Paradise ponders: a new project edition... Naturally I have a challenge right from the start! Yesterday I took delivery of a new UPS (store photo at right) for my office. One advantage of having run datacenters in the past is that I know a bit about UPS technology (datacenters make extensive use of them) – something that comes in very handy when selecting one for my own use.
The main problem I'm trying to solve is providing power for the (hopefully short) period of time between the time we lose main power and the time my backup generator kicks in. Generally that's around 30 seconds. A secondary problem I'd like to solve is to mitigate the effects of “dirty power” (brownouts, momentary outages, surges) on the computer equipment in my office. We had an example of a momentary outage last week, and it took me a couple of hours afterwards to get everything back up and running. It was that experience that prompted me to pull the trigger on ordering a UPS.
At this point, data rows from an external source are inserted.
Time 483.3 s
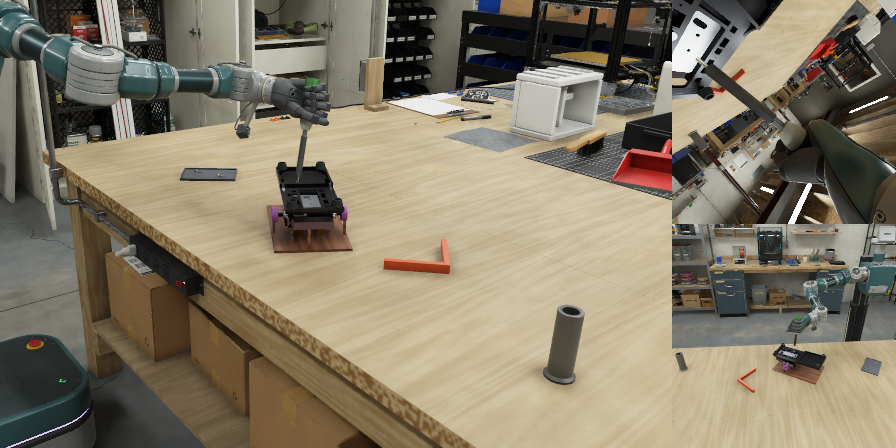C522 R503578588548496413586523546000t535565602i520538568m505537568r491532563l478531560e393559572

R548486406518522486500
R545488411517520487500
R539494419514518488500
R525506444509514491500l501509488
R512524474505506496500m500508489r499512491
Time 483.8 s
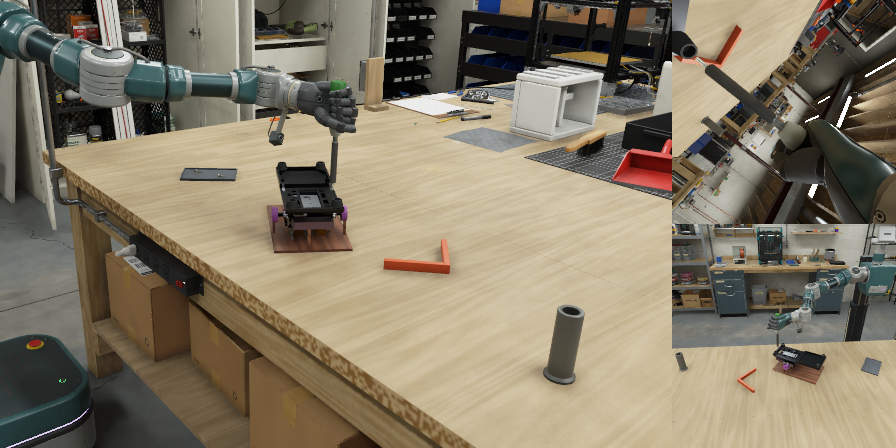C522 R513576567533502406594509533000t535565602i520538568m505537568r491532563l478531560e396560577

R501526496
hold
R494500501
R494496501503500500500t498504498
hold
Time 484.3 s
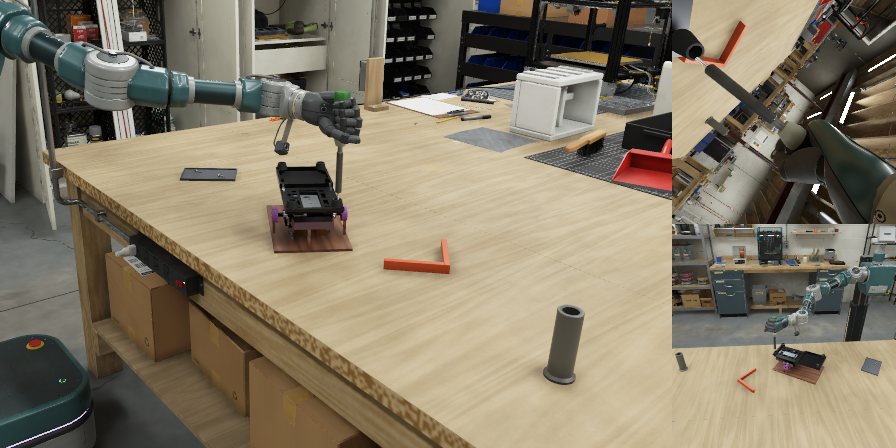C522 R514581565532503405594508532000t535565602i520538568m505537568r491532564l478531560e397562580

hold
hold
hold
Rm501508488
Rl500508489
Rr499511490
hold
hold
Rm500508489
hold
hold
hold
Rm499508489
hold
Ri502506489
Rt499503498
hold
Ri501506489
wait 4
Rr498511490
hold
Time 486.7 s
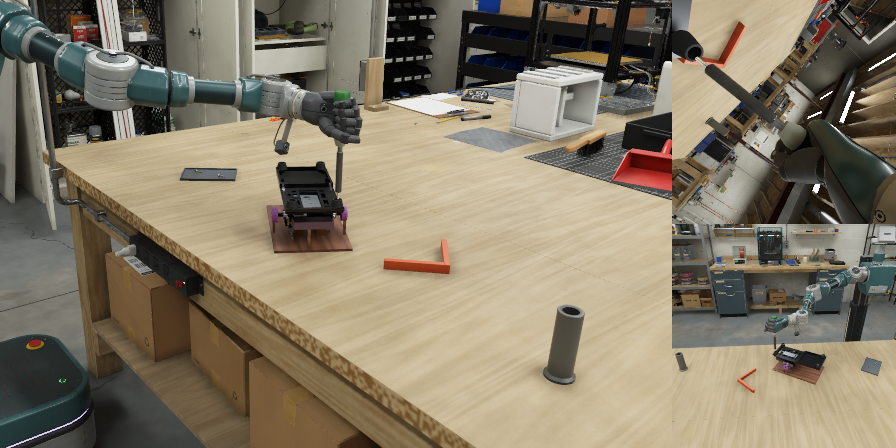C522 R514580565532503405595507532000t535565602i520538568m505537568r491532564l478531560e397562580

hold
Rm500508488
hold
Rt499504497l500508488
The one I bought is an “online” type, meaning that it has an inverter that continuously outputs 60 Hz sine wave 120 VAC. That inverter is powered from a battery, and the battery is continuously charged when there's 120 VAC available at its input (in other words, when the power is up). Most UPSs designed for home or small office use are a different type: “standby”. These UPSs only produce power when the main power fails, and there's always a brief “glitch” when the power switches over. Furthermore, standby UPSs aren't very good at dealing with brownouts or intermittent power outages. The datacenters I managed all used online UPSs, as hard experience with the problems caused by standby UPSs long ago convinced datacenter operators to stay away from them.
Another thing I learned while managing datacenters is that you really don't want to run an online UPS anywhere near its rated capacity. Doing so will reduce reliability (not exactly a feature in a UPS!) and, perhaps surprisingly, cause them to make much more noise. The latter is because in order to cool the power electronics (for the inverter, primarily) at maximum capacity, the fans in the unit generally run full blast – but when running well below their capacity, they can (and usually do) run much more slowly.
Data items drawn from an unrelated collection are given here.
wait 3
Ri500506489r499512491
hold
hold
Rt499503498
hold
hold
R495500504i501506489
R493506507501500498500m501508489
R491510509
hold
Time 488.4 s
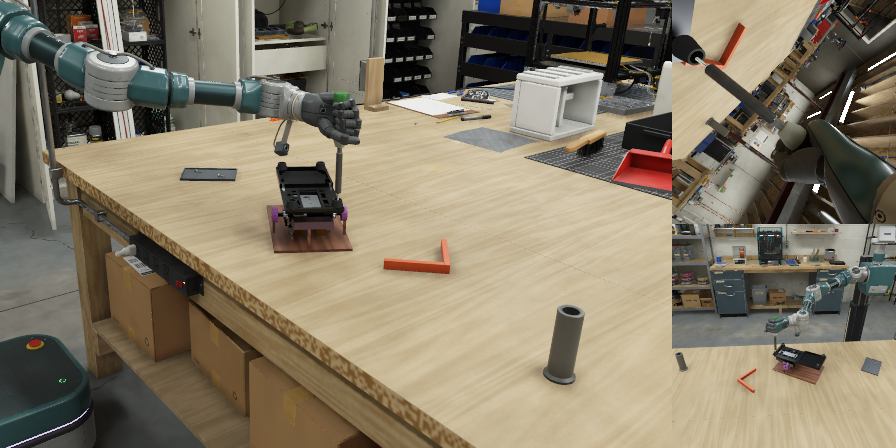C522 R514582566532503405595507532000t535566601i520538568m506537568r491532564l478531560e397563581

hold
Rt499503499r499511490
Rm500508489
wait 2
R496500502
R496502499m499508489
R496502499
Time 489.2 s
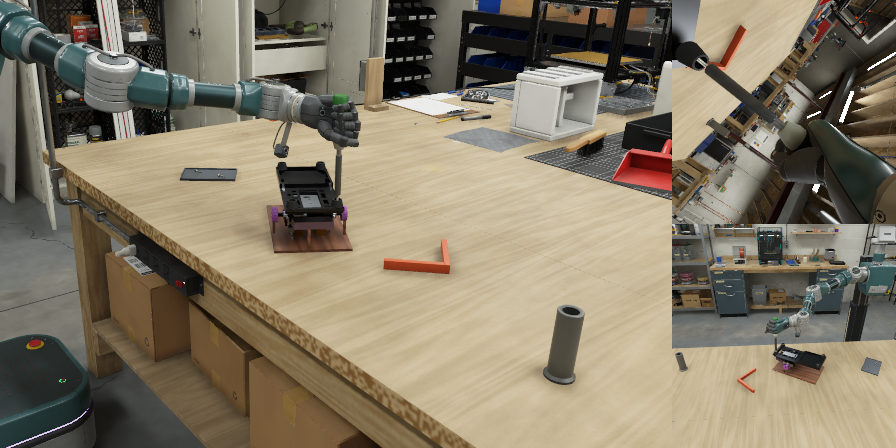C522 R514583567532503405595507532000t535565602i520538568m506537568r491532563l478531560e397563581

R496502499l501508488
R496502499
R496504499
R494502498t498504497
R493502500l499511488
So I selected a UPS with roughly twice the capacity I actually need (I need 1,500 VA, so I bought one rated at 3,000 VA). Everything I read about it validated the thought that this would reduce noise, and I know enough about electronics to know that it will also increase its lifetime. The particular model I selected is 120 VAC in and 120 VAC out, matching the power I had available at the place I wanted to mount it, and the power I need for my computers.
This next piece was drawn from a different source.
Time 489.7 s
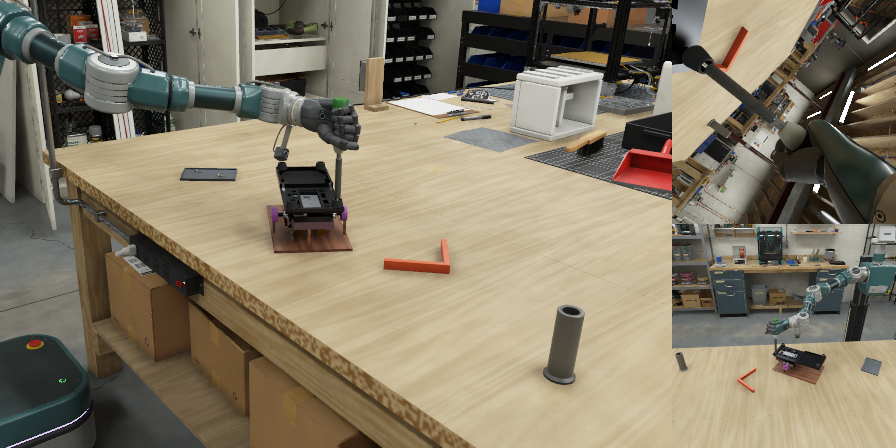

Here's where the challenge arises. A 3,000 VA UPS will draw nearly 30 amps from its 120 VAC input if it's running at max capacity. Standard 120 VAC outlets, the kind you're used to using every day, are rated usually at 15 amps, sometimes at 20. They can't safely handle a 30 amp load. I knew this, but it never occurred to me when I ordered the UPS. So when I unpacked it yesterday, I noticed immediately that it had a weird plug (just like the one at right). Of course I do not have a receptacle matching that plug, nor do I have a circuit installed that can handle 30 amps. Dang it! So yesterday evening Debbie and I headed for Home Depot, where I bought all the parts I'd need to install a matching (NEMA L5-30R) receptacle and run a 30 amp circuit to it. Today I'll be installing it. I have a subpanel already installed just 30 feet from where I need the receptacle, so this really isn't all that big a deal. But so much for my careful planning! I fully expected to unpack that UPS, plug it in, and be done. Not so much!